The whole marriage laws are a mess, from the grounds to get divorced to splitting assets and maintenance. All it does is cause awful conflicts and guess what....more and more men decline to get married...hence the advice you keep seeing in MN from posters advising women to get married to protect themselves......how awful and what self respecting women would really want to do that. Oh...I am married by the way.

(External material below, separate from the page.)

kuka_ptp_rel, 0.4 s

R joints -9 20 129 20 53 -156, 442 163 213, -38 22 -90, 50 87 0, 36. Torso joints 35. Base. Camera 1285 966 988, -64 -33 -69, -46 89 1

Notbeingrobbed · 21/09/2018 15:05

Maybe big puffy dresses, balloon arches and flowers should be banned at the ceremony. Instead everyone should wear black. A financial adviser should stand up at the start and read out a very long statement along the lines of “please be aware not a penny you earn is yours alone from now on, marriages can go down as well as up and don’t even think you’re ever going to be able to retire etc”. The service papers should carry a massive warning on the front just like a cigarette packet with pictures of abandoned parents selling up their family home. Cakes should also be banned - instead a “lucky” sweep could turn up and steal a few of your worldly goods as a warning of what is to come! The wedding breakfast would be beans on toast. Could make a good sketch.